Only because these group owners will be seeking to dump off their now unwanted AM’s at fire sale prices. Yet these diverse owners will be stuck with limited options to compete on an equal level with the sellers.
- As CBS Corp. succinctly stated:
These subcaps were historically premised upon supposed technological and marketplace disparities between AM and FM stations which have been eradicated by the increasing competitiveness of AM stations and the advent and increasing utilization of digital radio technology. As the record compiled in response to the initial Notice of Inquiry in this proceeding conclusively demonstrated, the subcaps have long been unsustainable, are even more so now, and cannot lawfully be maintained as an aspect of any local radio ownership rule that might be left in place
As CBS Corp. succinctly did:
Paying $75 million in 2012 for 101.9 in New York in order to move Sports 660 WFAN to FM in order to keep up with the demographic shift of its listeners away from AM. CBS also eliminated stand-alone FM brands in Chicago, Detroit, Philadelphia, San Francisco and for awhile in Las Vegas to either simulcast or completely shift an AM station’s brand to FM. How did that make AM more competitive?
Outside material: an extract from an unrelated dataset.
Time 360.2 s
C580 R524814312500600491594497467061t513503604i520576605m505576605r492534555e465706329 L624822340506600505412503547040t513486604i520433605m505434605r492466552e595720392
This all comes down to one thing. AM stations are increasingly useless in a market and unable to compete on a local level. The NAB and large group owners have spent the past two decades blocking any large-scale attempt to put AM and FM stations on truly equal levels (moving to a new all-digital band like the rest of the world, or keeping all FM HD Radio subchannels for the original analog FM). Now they see the values of these AMs at an all-time low and want to be able to dump them off and spur another round of consolidation without creating a public outcry about the government eliminating further competition.
But call it what it is. Don’t try to feed us bull that the remaining AM stations are better off or more competitive now than at any time in the recent past. Or that the public will be better served because you can now own eight FMs in a market and take some of your competition out of a market.
Small and independent owners that make up the majority of radio station licensees should be banding together to ensure their wants and needs are heard by the FCC. Being rendered further unable to compete with large groups that fear being rendered further unable to compete with digital platforms does no good for the industry as a whole.